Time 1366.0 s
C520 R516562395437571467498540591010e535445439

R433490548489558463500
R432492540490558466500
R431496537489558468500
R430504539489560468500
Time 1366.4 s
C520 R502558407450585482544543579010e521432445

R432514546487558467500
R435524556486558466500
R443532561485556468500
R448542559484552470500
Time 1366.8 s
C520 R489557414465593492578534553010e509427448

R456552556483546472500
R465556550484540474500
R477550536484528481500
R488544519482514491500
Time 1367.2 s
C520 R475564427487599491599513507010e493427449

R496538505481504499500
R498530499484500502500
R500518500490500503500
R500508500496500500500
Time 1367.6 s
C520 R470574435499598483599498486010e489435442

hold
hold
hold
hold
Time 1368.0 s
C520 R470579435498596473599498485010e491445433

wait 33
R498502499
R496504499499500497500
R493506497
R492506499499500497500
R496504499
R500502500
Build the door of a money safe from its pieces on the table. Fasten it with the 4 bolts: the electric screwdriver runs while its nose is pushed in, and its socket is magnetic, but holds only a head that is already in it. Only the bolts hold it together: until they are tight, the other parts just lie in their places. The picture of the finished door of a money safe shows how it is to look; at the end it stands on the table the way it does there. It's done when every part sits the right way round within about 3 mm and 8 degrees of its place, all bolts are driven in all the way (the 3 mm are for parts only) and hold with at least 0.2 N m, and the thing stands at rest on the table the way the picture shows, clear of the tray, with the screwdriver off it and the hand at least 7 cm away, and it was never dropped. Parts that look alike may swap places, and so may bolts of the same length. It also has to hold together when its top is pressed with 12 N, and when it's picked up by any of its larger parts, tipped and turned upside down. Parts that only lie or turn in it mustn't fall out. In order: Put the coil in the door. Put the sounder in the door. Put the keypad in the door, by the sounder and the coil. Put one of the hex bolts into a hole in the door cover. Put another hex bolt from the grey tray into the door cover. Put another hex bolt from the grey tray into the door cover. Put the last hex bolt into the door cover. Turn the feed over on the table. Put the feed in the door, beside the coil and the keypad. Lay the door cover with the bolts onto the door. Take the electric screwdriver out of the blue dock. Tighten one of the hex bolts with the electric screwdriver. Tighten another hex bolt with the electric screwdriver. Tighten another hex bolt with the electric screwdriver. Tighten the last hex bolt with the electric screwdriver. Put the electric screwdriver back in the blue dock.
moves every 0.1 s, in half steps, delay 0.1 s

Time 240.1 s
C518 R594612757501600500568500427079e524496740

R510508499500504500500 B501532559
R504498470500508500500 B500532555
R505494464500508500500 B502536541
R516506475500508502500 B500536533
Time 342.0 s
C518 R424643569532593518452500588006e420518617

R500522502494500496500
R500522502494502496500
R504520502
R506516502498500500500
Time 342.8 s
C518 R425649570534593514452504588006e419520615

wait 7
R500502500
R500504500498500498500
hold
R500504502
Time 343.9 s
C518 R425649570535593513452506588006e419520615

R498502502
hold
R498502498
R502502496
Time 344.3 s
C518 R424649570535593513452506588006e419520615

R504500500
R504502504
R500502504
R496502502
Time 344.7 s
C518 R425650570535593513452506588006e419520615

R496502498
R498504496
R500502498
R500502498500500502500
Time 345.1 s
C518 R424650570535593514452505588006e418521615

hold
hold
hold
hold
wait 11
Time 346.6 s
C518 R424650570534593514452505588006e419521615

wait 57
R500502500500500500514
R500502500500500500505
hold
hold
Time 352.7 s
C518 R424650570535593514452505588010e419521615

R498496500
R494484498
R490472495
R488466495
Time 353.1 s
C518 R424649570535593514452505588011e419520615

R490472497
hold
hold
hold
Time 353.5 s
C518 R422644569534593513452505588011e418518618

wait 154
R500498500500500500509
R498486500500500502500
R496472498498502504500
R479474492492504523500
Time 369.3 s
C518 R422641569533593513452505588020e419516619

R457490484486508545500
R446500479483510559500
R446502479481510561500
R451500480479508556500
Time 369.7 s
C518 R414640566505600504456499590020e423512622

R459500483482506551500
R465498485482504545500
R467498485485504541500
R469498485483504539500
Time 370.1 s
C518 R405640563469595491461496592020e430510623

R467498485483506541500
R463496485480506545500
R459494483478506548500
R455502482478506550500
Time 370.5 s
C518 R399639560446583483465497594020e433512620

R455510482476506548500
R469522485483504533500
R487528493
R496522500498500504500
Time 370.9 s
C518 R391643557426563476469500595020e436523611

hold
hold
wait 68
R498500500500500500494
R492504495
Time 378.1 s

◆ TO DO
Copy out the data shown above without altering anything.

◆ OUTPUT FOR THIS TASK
Time 1366.0 s
C520 R516562395437571467498540591010e535445439

R433490548489558463500
R432492540490558466500
R431496537489558468500
R430504539489560468500
Time 1366.4 s
C520 R502558407450585482544543579010e521432445

R432514546487558467500
R435524556486558466500
R443532561485556468500
R448542559484552470500
Time 1366.8 s
C520 R489557414465593492578534553010e509427448

R456552556483546472500
R465556550484540474500
R477550536484528481500
R488544519482514491500
Time 1367.2 s
C520 R475564427487599491599513507010e493427449

R496538505481504499500
R498530499484500502500
R500518500490500503500
R500508500496500500500
Time 1367.6 s
C520 R470574435499598483599498486010e489435442

hold
hold
hold
hold
Time 1368.0 s
C520 R470579435498596473599498485010e491445433

wait 33
R498502499
R496504499499500497500
R493506497
R492506499499500497500
R496504499
R500502500
Build the door of a money safe from its pieces on the table. Fasten it with the 4 bolts: the electric screwdriver runs while its nose is pushed in, and its socket is magnetic, but holds only a head that is already in it. Only the bolts hold it together: until they are tight, the other parts just lie in their places. The picture of the finished door of a money safe shows how it is to look; at the end it stands on the table the way it does there. It's done when every part sits the right way round within about 3 mm and 8 degrees of its place, all bolts are driven in all the way (the 3 mm are for parts only) and hold with at least 0.2 N m, and the thing stands at rest on the table the way the picture shows, clear of the tray, with the screwdriver off it and the hand at least 7 cm away, and it was never dropped. Parts that look alike may swap places, and so may bolts of the same length. It also has to hold together when its top is pressed with 12 N, and when it's picked up by any of its larger parts, tipped and turned upside down. Parts that only lie or turn in it mustn't fall out. In order: Put the coil in the door. Put the sounder in the door. Put the keypad in the door, by the sounder and the coil. Put one of the hex bolts into a hole in the door cover. Put another hex bolt from the grey tray into the door cover. Put another hex bolt from the grey tray into the door cover. Put the last hex bolt into the door cover. Turn the feed over on the table. Put the feed in the door, beside the coil and the keypad. Lay the door cover with the bolts onto the door. Take the electric screwdriver out of the blue dock. Tighten one of the hex bolts with the electric screwdriver. Tighten another hex bolt with the electric screwdriver. Tighten another hex bolt with the electric screwdriver. Tighten the last hex bolt with the electric screwdriver. Put the electric screwdriver back in the blue dock.
moves every 0.1 s, in half steps, delay 0.1 s

Time 240.1 s
C518 R594612757501600500568500427079e524496740

R510508499500504500500 B501532559
R504498470500508500500 B500532555
R505494464500508500500 B502536541
R516506475500508502500 B500536533
Time 342.0 s
C518 R424643569532593518452500588006e420518617

R500522502494500496500
R500522502494502496500
R504520502
R506516502498500500500
Time 342.8 s
C518 R425649570534593514452504588006e419520615

wait 7
R500502500
R500504500498500498500
hold
R500504502
Time 343.9 s
C518 R425649570535593513452506588006e419520615

R498502502
hold
R498502498
R502502496
Time 344.3 s
C518 R424649570535593513452506588006e419520615

R504500500
R504502504
R500502504
R496502502
Time 344.7 s
C518 R425650570535593513452506588006e419520615

R496502498
R498504496
R500502498
R500502498500500502500
Time 345.1 s
C518 R424650570535593514452505588006e418521615

hold
hold
hold
hold
wait 11
Time 346.6 s
C518 R424650570534593514452505588006e419521615

wait 57
R500502500500500500514
R500502500500500500505
hold
hold
Time 352.7 s
C518 R424650570535593514452505588010e419521615

R498496500
R494484498
R490472495
R488466495
Time 353.1 s
C518 R424649570535593514452505588011e419520615

R490472497
hold
hold
hold
Time 353.5 s
C518 R422644569534593513452505588011e418518618

wait 154
R500498500500500500509
R498486500500500502500
R496472498498502504500
R479474492492504523500
Time 369.3 s
C518 R422641569533593513452505588020e419516619

R457490484486508545500
R446500479483510559500
R446502479481510561500
R451500480479508556500
Time 369.7 s
C518 R414640566505600504456499590020e423512622

R459500483482506551500
R465498485482504545500
R467498485485504541500
R469498485483504539500
Time 370.1 s
C518 R405640563469595491461496592020e430510623

R467498485483506541500
R463496485480506545500
R459494483478506548500
R455502482478506550500
Time 370.5 s
C518 R399639560446583483465497594020e433512620

R455510482476506548500
R469522485483504533500
R487528493
R496522500498500504500
Time 370.9 s
C518 R391643557426563476469500595020e436523611

hold
hold
wait 68
R498500500500500500494
R492504495
Time 378.1 s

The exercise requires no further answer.